-
-
Notifications
You must be signed in to change notification settings - Fork 36
Description
There is an ambiguity in
https://github.com/unicode-org/message-format-wg/blob/main/spec/syntax.md
and
https://github.com/unicode-org/message-format-wg/blob/main/spec/message.abnf
Inside an expression, the annotation may be followed by whitespace:
expression = literal-expression
/ variable-expression
/ annotation-expression
literal-expression = "{" [s] literal [s annotation] *(s attribute) [s] "}"
variable-expression = "{" [s] variable [s annotation] *(s attribute) [s] "}"
annotation-expression = "{" [s] annotation *(s attribute) [s] "}"

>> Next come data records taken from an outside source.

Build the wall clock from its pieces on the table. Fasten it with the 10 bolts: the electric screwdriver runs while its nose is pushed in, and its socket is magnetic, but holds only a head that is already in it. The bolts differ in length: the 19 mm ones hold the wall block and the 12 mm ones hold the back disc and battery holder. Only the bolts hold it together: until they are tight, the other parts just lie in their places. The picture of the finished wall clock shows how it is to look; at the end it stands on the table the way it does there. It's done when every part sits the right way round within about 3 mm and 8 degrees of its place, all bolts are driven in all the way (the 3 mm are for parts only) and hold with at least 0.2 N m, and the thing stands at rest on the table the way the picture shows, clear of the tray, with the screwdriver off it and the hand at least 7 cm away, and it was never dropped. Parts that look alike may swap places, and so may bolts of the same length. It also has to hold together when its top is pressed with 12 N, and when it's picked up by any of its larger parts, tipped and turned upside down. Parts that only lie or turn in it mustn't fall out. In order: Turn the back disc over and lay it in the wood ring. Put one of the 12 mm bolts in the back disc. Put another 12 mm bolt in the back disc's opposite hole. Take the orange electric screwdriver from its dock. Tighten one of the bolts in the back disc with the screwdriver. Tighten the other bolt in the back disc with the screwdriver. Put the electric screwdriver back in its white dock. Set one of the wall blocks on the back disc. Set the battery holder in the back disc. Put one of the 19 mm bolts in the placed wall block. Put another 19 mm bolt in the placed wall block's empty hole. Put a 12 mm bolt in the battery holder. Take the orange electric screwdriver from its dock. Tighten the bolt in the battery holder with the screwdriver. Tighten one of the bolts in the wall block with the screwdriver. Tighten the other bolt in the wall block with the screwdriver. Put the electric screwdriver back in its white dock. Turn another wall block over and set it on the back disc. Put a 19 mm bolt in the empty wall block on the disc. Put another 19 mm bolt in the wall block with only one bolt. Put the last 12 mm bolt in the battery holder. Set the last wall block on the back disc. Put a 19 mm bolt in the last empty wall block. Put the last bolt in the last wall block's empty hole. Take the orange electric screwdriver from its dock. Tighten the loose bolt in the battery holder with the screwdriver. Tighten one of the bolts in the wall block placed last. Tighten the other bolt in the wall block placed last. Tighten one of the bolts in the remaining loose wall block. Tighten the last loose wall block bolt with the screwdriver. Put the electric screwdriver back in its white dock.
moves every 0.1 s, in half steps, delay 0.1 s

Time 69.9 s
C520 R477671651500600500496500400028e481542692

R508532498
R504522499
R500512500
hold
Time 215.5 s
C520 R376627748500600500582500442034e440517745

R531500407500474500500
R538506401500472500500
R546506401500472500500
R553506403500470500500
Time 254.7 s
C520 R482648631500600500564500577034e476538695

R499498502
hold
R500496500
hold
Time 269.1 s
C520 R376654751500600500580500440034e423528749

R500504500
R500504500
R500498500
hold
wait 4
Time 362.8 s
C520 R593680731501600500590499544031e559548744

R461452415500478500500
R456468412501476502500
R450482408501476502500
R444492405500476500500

An annotation of type private-use-annotation or reserved-annotation ends with a resolved-body:
reserved-annotation = reserved-annotation-start reserved-body
private-use-annotation = private-start reserved-body
A resolved-body may end with U+3000:
reserved-body = *([s] 1*(reserved-char / reserved-escape / quoted))
reserved-char = content-char / "."
Examples (using \u escapes for legibility): The input strings
{ % foo bar \u3000\u3000 }
and
{ & foo bar \u3000\u3000 @x }
contain a resolved-body as part of the annotation in the expression.
How does it get parsed? There are 3 possibilities:
' foo bar \u3000\u3000' parsed as reserved-body
' ' parsed as [s]
' foo bar \u3000' parsed as reserved-body
'\u3000 ' parsed as [s]
' foo bar' parsed as reserved-body
' \u3000\u3000 ' parsed as [s]
It appears that the contents of the reserved-body is meant to appear as the body field of an UnsupportedStatement element in the data model (cf. https://github.com/unicode-org/message-format-wg/blob/main/spec/data-model/README.md ). Therefore it matters which of these 3 possibilities the parser chooses.
Please, specify how this ambiguity should be resolved.